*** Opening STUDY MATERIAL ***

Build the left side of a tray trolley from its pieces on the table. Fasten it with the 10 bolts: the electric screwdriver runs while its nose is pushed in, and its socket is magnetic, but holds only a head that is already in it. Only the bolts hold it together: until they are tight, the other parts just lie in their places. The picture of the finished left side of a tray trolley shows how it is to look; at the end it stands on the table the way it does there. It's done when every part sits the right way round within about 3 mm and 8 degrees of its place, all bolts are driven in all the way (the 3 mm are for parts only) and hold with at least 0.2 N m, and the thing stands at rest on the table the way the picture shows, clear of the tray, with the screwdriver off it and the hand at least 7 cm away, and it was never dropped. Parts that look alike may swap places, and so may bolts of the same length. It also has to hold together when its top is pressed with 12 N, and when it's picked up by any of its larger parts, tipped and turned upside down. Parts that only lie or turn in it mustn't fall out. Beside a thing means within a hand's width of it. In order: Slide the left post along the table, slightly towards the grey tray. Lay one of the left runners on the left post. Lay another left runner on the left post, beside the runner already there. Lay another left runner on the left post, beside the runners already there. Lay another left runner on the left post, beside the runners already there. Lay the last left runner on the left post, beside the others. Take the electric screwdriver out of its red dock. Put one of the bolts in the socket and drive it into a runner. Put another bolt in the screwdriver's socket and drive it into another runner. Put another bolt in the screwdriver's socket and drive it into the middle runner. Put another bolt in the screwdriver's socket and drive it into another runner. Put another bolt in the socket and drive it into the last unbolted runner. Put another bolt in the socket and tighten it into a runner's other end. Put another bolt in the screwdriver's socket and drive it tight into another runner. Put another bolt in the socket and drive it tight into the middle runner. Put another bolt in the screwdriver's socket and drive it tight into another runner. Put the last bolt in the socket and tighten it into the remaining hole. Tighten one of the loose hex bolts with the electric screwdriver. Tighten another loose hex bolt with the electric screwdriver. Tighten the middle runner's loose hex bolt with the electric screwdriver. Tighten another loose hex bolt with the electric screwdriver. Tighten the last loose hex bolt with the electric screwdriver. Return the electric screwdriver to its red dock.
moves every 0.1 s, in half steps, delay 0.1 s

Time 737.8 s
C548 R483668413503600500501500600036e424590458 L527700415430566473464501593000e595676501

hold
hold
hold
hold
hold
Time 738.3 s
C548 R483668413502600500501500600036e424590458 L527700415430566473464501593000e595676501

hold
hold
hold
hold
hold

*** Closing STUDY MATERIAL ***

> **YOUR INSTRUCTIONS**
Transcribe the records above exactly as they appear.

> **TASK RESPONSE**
Build the left side of a tray trolley from its pieces on the table. Fasten it with the 10 bolts: the electric screwdriver runs while its nose is pushed in, and its socket is magnetic, but holds only a head that is already in it. Only the bolts hold it together: until they are tight, the other parts just lie in their places. The picture of the finished left side of a tray trolley shows how it is to look; at the end it stands on the table the way it does there. It's done when every part sits the right way round within about 3 mm and 8 degrees of its place, all bolts are driven in all the way (the 3 mm are for parts only) and hold with at least 0.2 N m, and the thing stands at rest on the table the way the picture shows, clear of the tray, with the screwdriver off it and the hand at least 7 cm away, and it was never dropped. Parts that look alike may swap places, and so may bolts of the same length. It also has to hold together when its top is pressed with 12 N, and when it's picked up by any of its larger parts, tipped and turned upside down. Parts that only lie or turn in it mustn't fall out. Beside a thing means within a hand's width of it. In order: Slide the left post along the table, slightly towards the grey tray. Lay one of the left runners on the left post. Lay another left runner on the left post, beside the runner already there. Lay another left runner on the left post, beside the runners already there. Lay another left runner on the left post, beside the runners already there. Lay the last left runner on the left post, beside the others. Take the electric screwdriver out of its red dock. Put one of the bolts in the socket and drive it into a runner. Put another bolt in the screwdriver's socket and drive it into another runner. Put another bolt in the screwdriver's socket and drive it into the middle runner. Put another bolt in the screwdriver's socket and drive it into another runner. Put another bolt in the socket and drive it into the last unbolted runner. Put another bolt in the socket and tighten it into a runner's other end. Put another bolt in the screwdriver's socket and drive it tight into another runner. Put another bolt in the socket and drive it tight into the middle runner. Put another bolt in the screwdriver's socket and drive it tight into another runner. Put the last bolt in the socket and tighten it into the remaining hole. Tighten one of the loose hex bolts with the electric screwdriver. Tighten another loose hex bolt with the electric screwdriver. Tighten the middle runner's loose hex bolt with the electric screwdriver. Tighten another loose hex bolt with the electric screwdriver. Tighten the last loose hex bolt with the electric screwdriver. Return the electric screwdriver to its red dock.
moves every 0.1 s, in half steps, delay 0.1 s

Time 737.8 s
C548 R483668413503600500501500600036e424590458 L527700415430566473464501593000e595676501

hold
hold
hold
hold
hold
Time 738.3 s
C548 R483668413502600500501500600036e424590458 L527700415430566473464501593000e595676501

hold
hold
hold
hold
hold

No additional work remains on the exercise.